One useful technique is monte carlo testing. If there are two algorithms that do the same thing, implement both, feed them random data, and check that (to within a small tolerance for numerical fuzz) they produce the same answer. I've done this several times before:
I wrote an efficient but hard to implement $O(N\ log\ N)$ implementation of Kendall's Tau B. To test it I wrote a dead-simple 50-line implementation that ran in $O(N^2)$.
I wrote some code to do ridge regression. The best algorithm for doing this depends on whether you're in the $n > p$ or $p > n$ case, so I needed two algorithms anyhow.
In both of these cases I was implementing relatively well-known techniques in the D programming language (for which no implementation existed), so I also checked a few results against R. Nonetheless, the monte carlo testing caught bugs I never would have caught otherwise.
Another good test is asserts.
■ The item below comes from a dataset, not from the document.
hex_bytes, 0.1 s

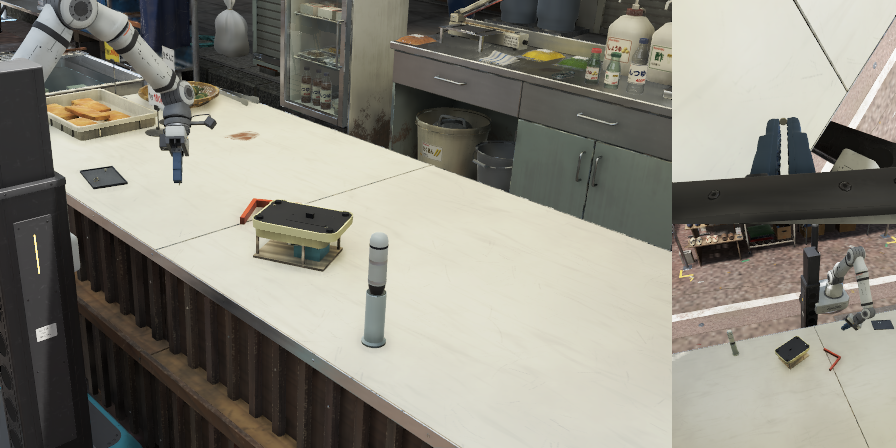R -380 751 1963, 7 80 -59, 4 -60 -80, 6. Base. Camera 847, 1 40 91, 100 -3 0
You may not know exactly what the correct results of your computation should be, but that doesn't mean that you can't perform sanity checks at various stages of the computation. In practice if you have a lot of these in your code and they all pass, then the code is usually right.
Edit: A third method is to feed the algorithm data (synthetic or real) where you know at least approximately what the right answer is, even if you don't know exactly, and see by inspection if the answer is reasonable. For example, you may not know exactly what the estimates of your parameters are, but you may know which ones are supposed to be "big" and which ones are supposed to be "small".